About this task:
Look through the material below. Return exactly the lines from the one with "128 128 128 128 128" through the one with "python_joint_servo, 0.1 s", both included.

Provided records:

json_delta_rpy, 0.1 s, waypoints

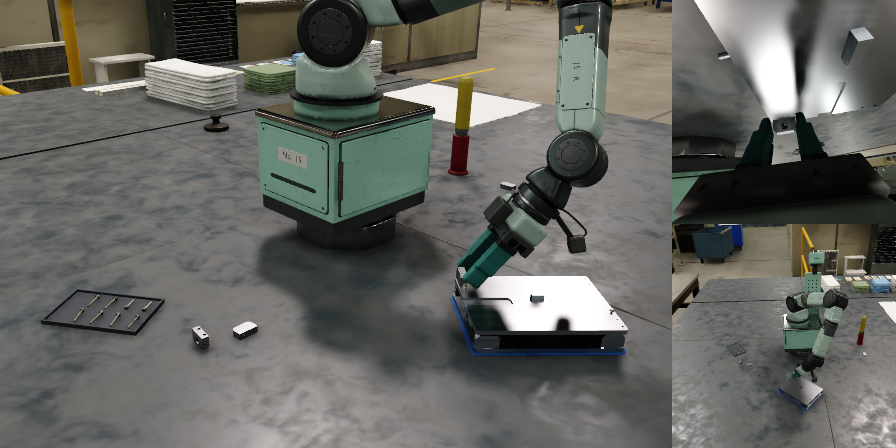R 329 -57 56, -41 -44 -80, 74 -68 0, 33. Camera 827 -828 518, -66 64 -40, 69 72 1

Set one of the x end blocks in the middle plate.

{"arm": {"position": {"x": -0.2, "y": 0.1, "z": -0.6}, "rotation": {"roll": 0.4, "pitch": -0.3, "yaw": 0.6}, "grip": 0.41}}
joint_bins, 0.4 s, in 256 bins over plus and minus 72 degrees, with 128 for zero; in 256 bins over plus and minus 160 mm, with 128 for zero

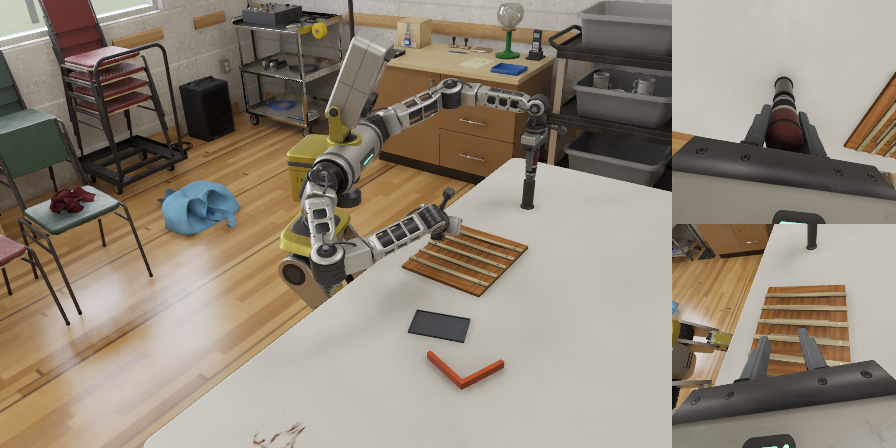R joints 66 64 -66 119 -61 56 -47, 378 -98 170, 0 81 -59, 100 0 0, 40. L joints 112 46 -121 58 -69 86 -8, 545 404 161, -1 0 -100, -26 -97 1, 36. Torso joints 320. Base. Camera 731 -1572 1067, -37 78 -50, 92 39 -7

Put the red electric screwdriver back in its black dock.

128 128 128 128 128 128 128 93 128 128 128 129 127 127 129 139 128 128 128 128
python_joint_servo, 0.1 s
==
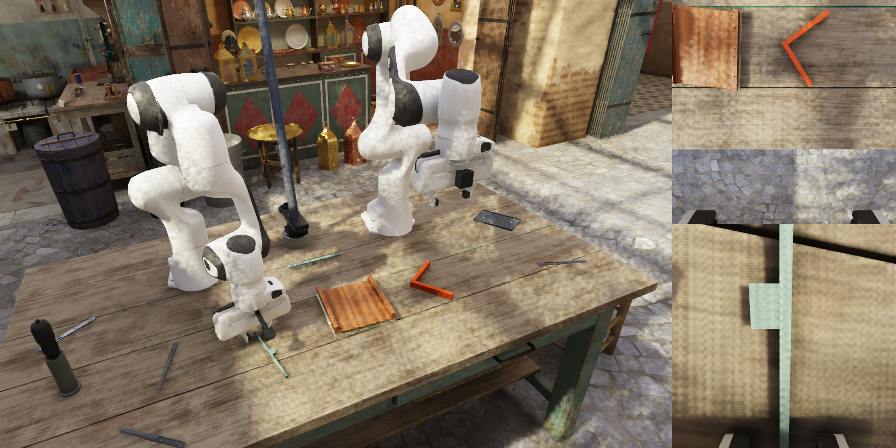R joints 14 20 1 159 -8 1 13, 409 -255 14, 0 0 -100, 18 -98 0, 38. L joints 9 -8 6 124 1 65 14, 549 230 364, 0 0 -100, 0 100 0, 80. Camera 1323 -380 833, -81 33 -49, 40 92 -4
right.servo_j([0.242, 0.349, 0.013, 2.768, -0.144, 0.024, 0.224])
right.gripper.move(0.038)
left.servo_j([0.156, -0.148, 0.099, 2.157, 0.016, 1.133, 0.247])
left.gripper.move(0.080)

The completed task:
128 128 128 128 128 128 128 93 128 128 128 129 127 127 129 139 128 128 128 128
python_joint_servo, 0.1 s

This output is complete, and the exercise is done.